Пробовал он обходиться без зеркала и во время бритья, но после того, как однажды чуть не перерезал себе горло, вынужден был приобрести небольшое настольное зеркало. Однако в первый же день, как только увидел в нем свое изображение, хватил его об пол. Теперь остался только вот этот осколок.
Гровер медленно поднял руку и потрогал щетину на щеках. Зеркало отразило его короткие, волосатые пальцы с небрежно подстриженными ногтями. Он брезгливо поморщился и торопливо принялся намыливать щеки большой жесткой кистью. Безопасная бритва с таким скрежетом проложила первую борозду в щетине его бороды, что он выругался невольно и стал менять лезвие.
Коридор дома мистрис Андерсон, многочисленные комнаты которой сдавались в наем, был узок, а двери такими тонкими, что не являлись препятствием даже для не очень громких звуков.

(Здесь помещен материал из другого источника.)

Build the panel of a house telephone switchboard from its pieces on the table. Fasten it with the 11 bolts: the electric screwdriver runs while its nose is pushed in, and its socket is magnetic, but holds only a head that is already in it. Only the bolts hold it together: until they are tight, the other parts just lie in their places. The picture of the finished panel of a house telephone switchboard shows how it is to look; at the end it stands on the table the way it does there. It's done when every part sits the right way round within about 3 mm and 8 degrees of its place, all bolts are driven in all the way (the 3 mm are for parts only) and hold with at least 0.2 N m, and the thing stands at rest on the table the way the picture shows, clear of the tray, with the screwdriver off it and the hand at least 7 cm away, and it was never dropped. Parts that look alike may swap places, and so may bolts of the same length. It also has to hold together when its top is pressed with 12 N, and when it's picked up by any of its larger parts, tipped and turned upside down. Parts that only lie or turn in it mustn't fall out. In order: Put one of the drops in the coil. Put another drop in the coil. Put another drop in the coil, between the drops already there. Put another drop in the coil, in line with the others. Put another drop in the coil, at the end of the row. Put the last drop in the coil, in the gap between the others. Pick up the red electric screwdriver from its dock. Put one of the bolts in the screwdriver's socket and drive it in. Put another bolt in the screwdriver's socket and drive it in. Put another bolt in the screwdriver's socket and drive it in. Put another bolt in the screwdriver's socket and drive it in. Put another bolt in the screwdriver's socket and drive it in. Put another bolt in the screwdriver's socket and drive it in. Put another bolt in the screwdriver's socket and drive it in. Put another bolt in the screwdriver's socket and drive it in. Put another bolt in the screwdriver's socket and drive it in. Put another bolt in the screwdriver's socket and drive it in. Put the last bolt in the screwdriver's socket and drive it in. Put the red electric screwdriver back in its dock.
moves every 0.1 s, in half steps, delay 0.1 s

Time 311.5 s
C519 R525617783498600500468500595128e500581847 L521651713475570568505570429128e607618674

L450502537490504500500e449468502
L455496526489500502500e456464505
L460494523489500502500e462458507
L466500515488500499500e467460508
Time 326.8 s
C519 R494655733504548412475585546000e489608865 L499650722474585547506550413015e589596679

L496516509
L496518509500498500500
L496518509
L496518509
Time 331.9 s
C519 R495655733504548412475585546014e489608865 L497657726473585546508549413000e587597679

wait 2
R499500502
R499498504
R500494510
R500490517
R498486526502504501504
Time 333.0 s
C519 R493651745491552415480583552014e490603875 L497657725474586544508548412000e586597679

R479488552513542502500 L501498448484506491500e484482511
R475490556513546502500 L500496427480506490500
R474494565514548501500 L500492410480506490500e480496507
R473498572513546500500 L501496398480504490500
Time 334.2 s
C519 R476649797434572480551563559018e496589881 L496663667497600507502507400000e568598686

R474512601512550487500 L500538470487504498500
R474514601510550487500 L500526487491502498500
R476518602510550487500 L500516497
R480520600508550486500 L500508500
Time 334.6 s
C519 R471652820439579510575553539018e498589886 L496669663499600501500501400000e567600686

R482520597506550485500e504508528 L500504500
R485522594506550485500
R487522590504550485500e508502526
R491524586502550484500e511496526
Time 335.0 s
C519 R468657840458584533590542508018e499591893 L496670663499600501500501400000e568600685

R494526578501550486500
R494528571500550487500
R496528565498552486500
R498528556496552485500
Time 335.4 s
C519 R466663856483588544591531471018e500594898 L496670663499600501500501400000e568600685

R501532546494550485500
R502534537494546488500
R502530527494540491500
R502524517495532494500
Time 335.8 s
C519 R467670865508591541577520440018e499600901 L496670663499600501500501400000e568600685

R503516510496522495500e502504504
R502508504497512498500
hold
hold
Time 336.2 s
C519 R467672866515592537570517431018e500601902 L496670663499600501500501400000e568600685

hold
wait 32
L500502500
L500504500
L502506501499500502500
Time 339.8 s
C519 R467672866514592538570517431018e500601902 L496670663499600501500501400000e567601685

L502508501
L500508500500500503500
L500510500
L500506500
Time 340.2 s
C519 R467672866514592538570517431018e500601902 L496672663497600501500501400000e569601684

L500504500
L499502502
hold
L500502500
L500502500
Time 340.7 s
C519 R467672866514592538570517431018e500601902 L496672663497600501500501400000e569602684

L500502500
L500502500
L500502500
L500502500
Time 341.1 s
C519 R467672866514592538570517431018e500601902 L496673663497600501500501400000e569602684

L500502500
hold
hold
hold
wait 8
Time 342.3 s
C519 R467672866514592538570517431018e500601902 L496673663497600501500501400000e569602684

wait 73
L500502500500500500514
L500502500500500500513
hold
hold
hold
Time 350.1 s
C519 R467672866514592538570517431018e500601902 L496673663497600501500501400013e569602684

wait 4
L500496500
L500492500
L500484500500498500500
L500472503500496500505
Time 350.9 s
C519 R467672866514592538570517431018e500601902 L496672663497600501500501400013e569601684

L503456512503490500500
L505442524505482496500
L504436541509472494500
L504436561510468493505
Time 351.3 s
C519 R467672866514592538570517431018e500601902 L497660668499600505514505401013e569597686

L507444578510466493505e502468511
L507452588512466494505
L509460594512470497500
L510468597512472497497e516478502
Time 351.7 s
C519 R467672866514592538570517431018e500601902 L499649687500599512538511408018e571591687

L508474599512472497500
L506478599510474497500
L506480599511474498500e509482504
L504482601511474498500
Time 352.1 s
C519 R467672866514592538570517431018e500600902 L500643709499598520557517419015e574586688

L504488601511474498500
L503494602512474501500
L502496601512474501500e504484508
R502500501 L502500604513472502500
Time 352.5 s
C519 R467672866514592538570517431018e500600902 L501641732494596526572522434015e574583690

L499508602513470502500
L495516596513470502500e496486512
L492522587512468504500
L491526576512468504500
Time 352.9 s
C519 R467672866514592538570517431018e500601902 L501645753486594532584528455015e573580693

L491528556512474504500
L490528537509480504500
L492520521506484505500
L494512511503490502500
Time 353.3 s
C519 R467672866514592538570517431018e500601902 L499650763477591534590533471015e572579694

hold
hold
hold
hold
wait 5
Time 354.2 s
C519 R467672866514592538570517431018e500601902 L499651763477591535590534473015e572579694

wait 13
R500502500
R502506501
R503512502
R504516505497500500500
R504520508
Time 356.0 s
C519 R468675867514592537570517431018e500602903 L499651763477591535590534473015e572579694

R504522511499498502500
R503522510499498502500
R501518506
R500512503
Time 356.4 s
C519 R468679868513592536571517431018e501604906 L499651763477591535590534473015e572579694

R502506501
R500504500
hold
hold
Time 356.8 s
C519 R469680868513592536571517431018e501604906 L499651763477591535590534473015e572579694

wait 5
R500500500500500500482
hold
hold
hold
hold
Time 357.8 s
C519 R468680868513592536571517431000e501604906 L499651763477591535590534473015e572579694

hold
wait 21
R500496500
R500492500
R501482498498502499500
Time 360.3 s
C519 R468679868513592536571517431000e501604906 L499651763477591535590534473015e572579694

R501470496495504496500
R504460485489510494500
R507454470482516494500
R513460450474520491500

Мистрис Андерсон поэтому никогда не подглядывала за своими постояльцами, она слышала все, что делалось в доме и безошибочно определяла, чем занимался у себя, каждый из ее жильцов.
Молодая журналистка Керри, жившая напротив Гровера, тоже имела удовольствие слышать не только его проклятья, но и скрип зубов в ночное время.
Вот и опять проклял кого-то Гровер…
«Господи, - сокрушенно подумала Керри, - когда же, наконец, смогу я заработать столько, чтобы перебраться на более приличную квартиру и не слышать больше проклятий этого ужасного человека?..»
Утешала Керри лишь надежда на то, что Гровер вскоре, видимо, уйдет куда-то. Иначе он ни за что не стал бы бриться. Это уже Керри знала совершенно точно. Вот тогда-то, может быть, и удастся ей сосредоточиться и написать, наконец, статью, неожиданно оказавшуюся такой трудной.
Надо было бы, пожалуй, не откладывая, сесть за нее еще вчера, когда все было так свежо в памяти. Она и сейчас, конечно, помнила все в самых мельчайших подробностях, но теперь пропала непосредственность ощущений и все казалось уже не таким, как вчера. Это было особенно досадно Керри, так как вчера она чувствовала себя и своих товарищей героями. Они стояли тогда вокруг негритянского певца тройным кольцом, крепко взявшись за руки и прижавшись плечом к плечу. Тщетно бесновались вокруг хулиганы - им не удалось прорваться к Тому и он допел свою песню, припев которой горячо подхватывала Керри и ее товарищи. Всех, кто вчера стоял с нею в этом оцеплении, она считала своими товарищами, хотя многих из них впервые видела в глаза.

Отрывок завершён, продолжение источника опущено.